Over the past two decades, Grant & Eisenhofer has profoundly helped to shape the contours of investor-protection litigation. We are on a mission – to uncover corporate misconduct, mitigate the damage, drive necessary structural change and hold those responsible accountable.
Our team has secured a number of record-breaking class action recoveries. But what truly sets us apart is our decisive leadership in achieving fundamental corporate governance reforms. By identifying fraud or systemic weaknesses, and crafting innovative legal strategies, we continue to lift shareholder rights and protections to unprecedented new heights.
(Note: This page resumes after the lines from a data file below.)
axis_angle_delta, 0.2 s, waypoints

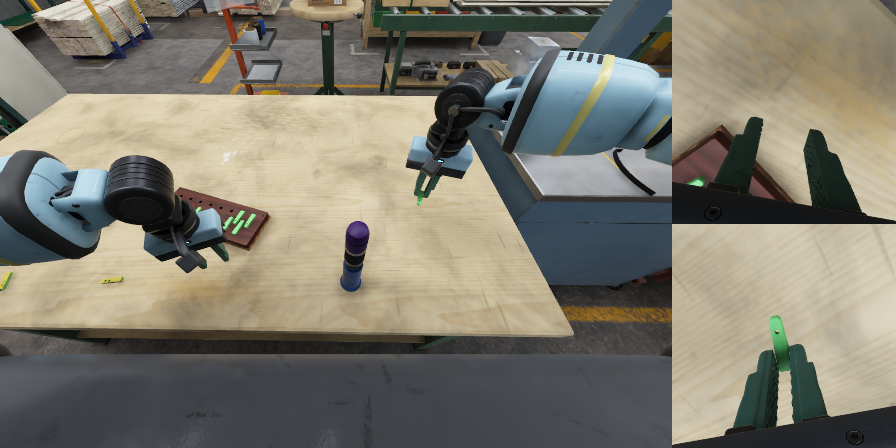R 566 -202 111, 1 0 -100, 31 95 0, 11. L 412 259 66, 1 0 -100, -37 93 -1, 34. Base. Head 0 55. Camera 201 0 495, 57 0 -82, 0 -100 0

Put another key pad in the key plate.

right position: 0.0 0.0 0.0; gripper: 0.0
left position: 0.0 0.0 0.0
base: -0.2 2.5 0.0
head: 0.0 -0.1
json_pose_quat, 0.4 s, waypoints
Turning the Tables – Featured Case Highlights
Here are three instances in which we “turned the tables,” giving shareholders the meaningful corporate governance rights they deserve:
- Del Monte / “Staple Financing” Reform
In this case we shined a spotlight on the then-common practice of “staple financing,” in which a company’s financial advisor also provided financing for bidders, creating a conflict of interest and suppressing competitive bidding. Through our litigation, the board learned it had been defrauded by both its banker and its financial advisor. The case resulted in an approximately $90 million recovery. - Transforming Proxy Access in Director Elections
For decades, shareholders sought the right to include their director nominees in corporate proxy statements yet were repeatedly rebuffed by the SEC under Rule 14a-8. We challenged this long-standing roadblock, obtaining a federal court order in New York declaring the SEC’s prohibition unlawful. Since then, nearly every major public company has adopted some form of proxy-access bylaw, fundamentally changing how director elections take place. - Along similar lines, we are currently challenging Exxon Corporation’s “retail voting” program, which is directly compromising the voting rights of public stockholders and violating federal securities laws.
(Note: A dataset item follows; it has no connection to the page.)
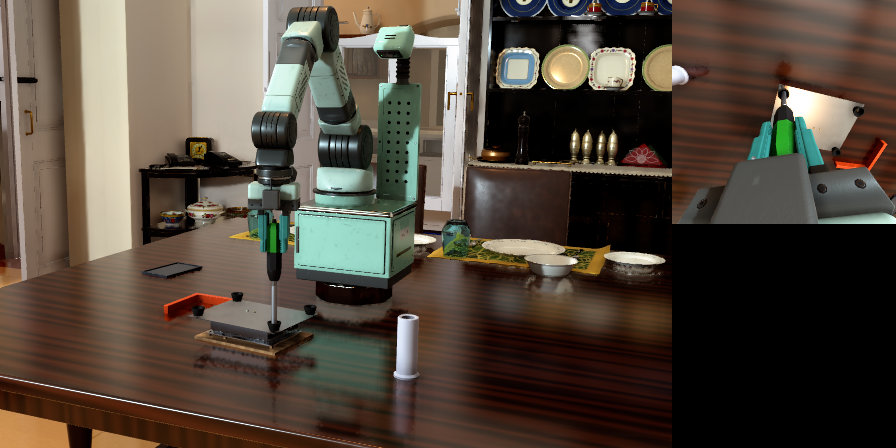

What we See on the Horizon
Shareholder Activity At or Near Historic Highs
- Activist demands increasing, with proxy contests not only more frequent, but more costly for companies
- Beyond money or mere oversight, shareholders concerned with more strategic reforms and governance – such as restructuring, M&A justification and fairness, compensation, risk disclosure practices, and other forward-looking issues.
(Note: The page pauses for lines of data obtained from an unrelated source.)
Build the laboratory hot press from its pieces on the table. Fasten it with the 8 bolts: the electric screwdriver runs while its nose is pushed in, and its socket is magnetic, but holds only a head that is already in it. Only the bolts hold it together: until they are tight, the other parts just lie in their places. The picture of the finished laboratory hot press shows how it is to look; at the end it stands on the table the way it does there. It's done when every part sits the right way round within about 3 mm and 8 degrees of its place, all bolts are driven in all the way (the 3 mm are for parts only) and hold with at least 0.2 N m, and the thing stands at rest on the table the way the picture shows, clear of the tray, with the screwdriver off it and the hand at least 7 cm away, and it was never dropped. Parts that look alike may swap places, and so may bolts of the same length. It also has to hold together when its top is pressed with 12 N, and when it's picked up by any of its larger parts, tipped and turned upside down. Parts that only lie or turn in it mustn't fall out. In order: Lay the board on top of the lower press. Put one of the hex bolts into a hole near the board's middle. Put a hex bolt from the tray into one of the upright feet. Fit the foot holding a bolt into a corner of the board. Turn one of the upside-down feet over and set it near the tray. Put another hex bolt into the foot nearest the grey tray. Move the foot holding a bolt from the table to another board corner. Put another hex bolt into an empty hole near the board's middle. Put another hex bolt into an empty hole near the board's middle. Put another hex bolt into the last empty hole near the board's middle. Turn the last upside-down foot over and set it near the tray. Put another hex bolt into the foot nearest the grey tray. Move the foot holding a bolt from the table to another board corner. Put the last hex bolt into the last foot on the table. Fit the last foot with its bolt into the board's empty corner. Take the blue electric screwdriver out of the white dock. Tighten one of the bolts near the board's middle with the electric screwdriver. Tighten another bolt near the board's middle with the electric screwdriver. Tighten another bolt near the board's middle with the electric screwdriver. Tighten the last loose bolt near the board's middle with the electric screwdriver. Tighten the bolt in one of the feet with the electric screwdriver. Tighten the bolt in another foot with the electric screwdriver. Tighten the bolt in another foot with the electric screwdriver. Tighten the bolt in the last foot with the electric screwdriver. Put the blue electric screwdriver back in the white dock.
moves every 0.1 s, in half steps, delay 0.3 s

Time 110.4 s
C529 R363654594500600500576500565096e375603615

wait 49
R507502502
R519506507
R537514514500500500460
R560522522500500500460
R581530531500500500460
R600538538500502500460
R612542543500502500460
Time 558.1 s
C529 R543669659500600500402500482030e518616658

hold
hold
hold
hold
Shareholders Looking Beyond Boards
- CEOs and other top leadership increasingly litigation targets, especially likely where underperformance or mismanagement are factors
Developing Areas Increasing Corporate Liabilities
- Companies utilizing AI and other emerging tech facing increased litigation risks
Shareholders holding corporate leadership accountable for promises and risk assessment and disclosures
The Reason Plaintiffs Hire Us
Creatively applying and, via precedent, helping to advance Delaware’s elite corporate case law, we regularly pursue instances of:
- Securities fraud
- Corporate fiduciary responsibilities
- Shareholder proposals under SEC Rule 14a-8
- Other corporate governance matters
Our group’s co-leaders set the tone for the rest of our deep and sophisticated bench:
- Christine Mackintosh’s credibility, insights and judgment are well-established: she is regularly appointed by the Delaware Supreme Court to serve on committees, in advisory roles, and as a Special Master, reflecting both the caliber of her experience and the strength of the arguments she has presented over the years.
- Clients also count on the seasoned leadership of Michael Barry, whose deep experience, strategic mindset and acute understanding of securities regulations, governance law and corporate mechanics ensure that client matters will be handled skillfully and tenaciously.